Малыша мы так и звали - Пипо.
Пошел в разгар сухой сезон, с солнцем, с жарой, с изобилием фруктов, летняя благодать, когда на открытом месте до сумерек не тронет ни один москит. Я почти не покидала хижины, занятая малышом. Факундо в одиночку ходил на промысел, снабжая нас продовольствием. Его зимний ревматизм отступил, но после лазанья по холодной воде боли снова возобновлялись, и приходилось ставить сухие припарки с солью на шерстяном лоскуте к ступням и коленям. Даже в мае месяце мы с тоской думали о приближении октября.
Малыш рос таким же покладистым, как и его старший брат - ел, спал и почти не плакал. Единственное, что его выводило из равновесия, - это москиты, до язв объедавшие все, что выглядывало из пеленок. На ночь приходилось заворачивать плетеную колыбель в тонкую ткань, - и все равно кожа младенца оказывалась наутро в волдырях. Я лечила их соком горькой сабилы, к вечеру они проходили, но наутро появлялись вновь. Мучение! Такова была плата за безопасность.
Дни тянулись за днями. Не сказать, что однообразие и замкнутость жизни не тяготили меня.
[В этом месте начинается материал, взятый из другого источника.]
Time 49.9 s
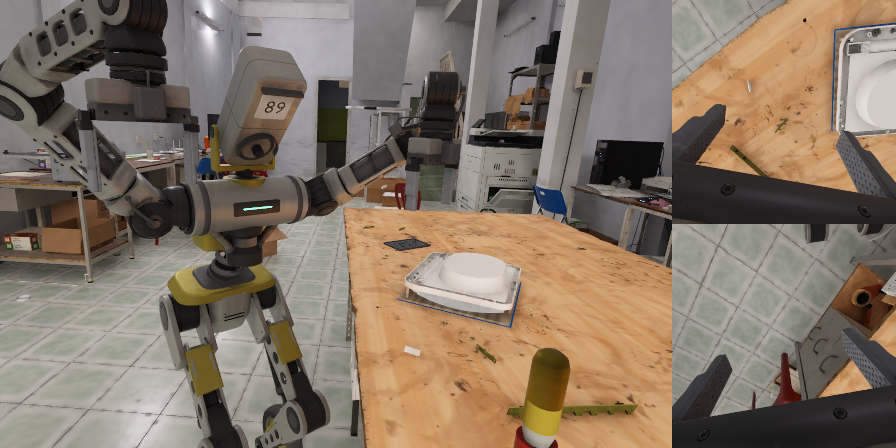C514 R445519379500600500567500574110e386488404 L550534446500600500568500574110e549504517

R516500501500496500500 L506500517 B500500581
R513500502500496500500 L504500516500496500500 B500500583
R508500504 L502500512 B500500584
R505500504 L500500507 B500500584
Но при мне был мой мужчина и мой ребенок. Это с избытком окупало многое.
Факундо переносил уединение тяжелее. Он был человек общественный, дитя многолюдных бараков, любитель почесать язык за трубочкой, торговец, чувствовавший себя в родной стихии среди базарной толкотни, счетов и приходно-расходных книг.
Видно было, как он томился, лишенный всего этого. Утешением ему служило лишь то, что тут, в лесу, за его спиной прятались мы, те, кого он любил, и защитить нас иначе возможности не было.
В один из таких бесконечных дней Факундо вернулся с промысла с каким-то странным выражением на лице.
- Посмотри-ка, - сказал он, доставая что-то из сумки.
Это был щенок. Крепкий, серый, кургузый кобелек, с необсохшей пуповиной. Подушечки лап холодели, но он еще поскуливал. Едва ли ему от роду было больше двух часов.
Лесная трагедия из тех, что случаются поминутно, разыгралась на человеческих глазах. Старая сука на какую-то минуту потеряла осторожность, подойдя к луже напиться, и ее схватил крокодил. "Дядя" был невелик, а собака сопротивлялась отчаянно, и ему не сразу удалось затащить добычу в воду. Сука была на сносях и, погибая, разродилась этим самым щенком на кромке воды. Конечно, крокодил пересилил, потому что в воде ему не могут сопротивляться и животные покрупнее. А детеныша подобрал Факундо и принес домой, - кажется, я догадывалась, о чем он думал при этом, обтирая несчастного сироту и пряча в сумку.
Долго раздумывать было нельзя, я взяла щенка и приложила к груди. Он впился в сосок и мял его холодными лапками. Муж не сказал ни слова: видно, понял, о чем я могу думать при этом. Вот такой оказался у моего сына молочный брат - он стоил иного родного.
В конце лета я написала и отправила письмо в Гавану Федерико Суаресу. Мы очень много надежд возлагали на это письмо.
Фахардо Сабон долго колебался, прежде чем разрешил поставить свое имя в обратном адресе. Опять пришлось ему платить звонкой монетой.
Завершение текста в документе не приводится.